I've reproduced the issue with 7.5.1. After a certain amount of time outputting logs it just stops. Looking into it now.

driskell commented 4 years ago

OK so I discovered it was my event_queue in the logstash-input-courier/log-courier Ruby gems. It uses ConditionVariables to handle context switching between pushing events from connections and then pulling them to give to Logstash as a single stream.

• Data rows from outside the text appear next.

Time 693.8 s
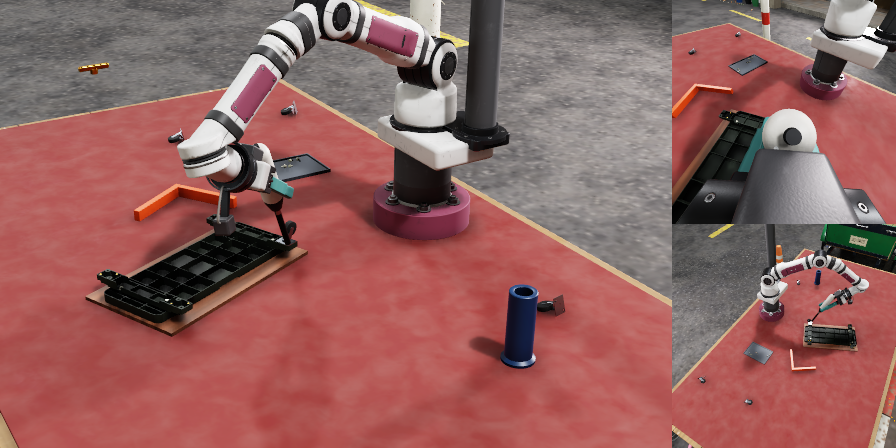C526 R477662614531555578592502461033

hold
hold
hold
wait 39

Logstash 7.4.0+ are likely using JRuby 9.2.8.0 and this has a bug in ConditionVariable that causes exactly this behaviour. I've confirmed 7.5.1 definitely is the buggy 9.2.8.0 and confirmed that the fix is available in 7.6.0 as they updated to 9.2.9.0. Testing against 7.6.0 and it works fine.

Upgrading to 7.6.0 should resolve the issue. It's not something fixable here it's an actual runtime issue.

For reference: https://github.com/jruby/jruby/issues/5863

driskell commented 4 years ago

7.4.0 release notes includes updating to the buggy release: https://www.elastic.co/guide/en/logstash/current/logstash-7-4-0.html

Update jruby to 9.2.8.0

7.6.0 fixes the issue with an update https://www.elastic.co/guide/en/logstash/current/logstash-7-6-0.html

Updated jruby to 9.2.9.0

JRuby release notes https://www.jruby.org/2019/10/30/jruby-9-2-9-0.html

Thread-safety Improvements
Lock interruptibility broken in JRuby 9.2.8 has now been fixed. (#5863, #5875, #5942)
sysmonk commented 4 years ago

Ah, thanks, i haven't tried 7.6.0 as it wasn't released yet when i looked into this issue. Will try it today agan

driskell commented 4 years ago

If you have any issues, just drop it into a new issue. Things are fresh in my mind now and I've got 7.6 in my test folder so should be able to pick up any issue much quicker this time around.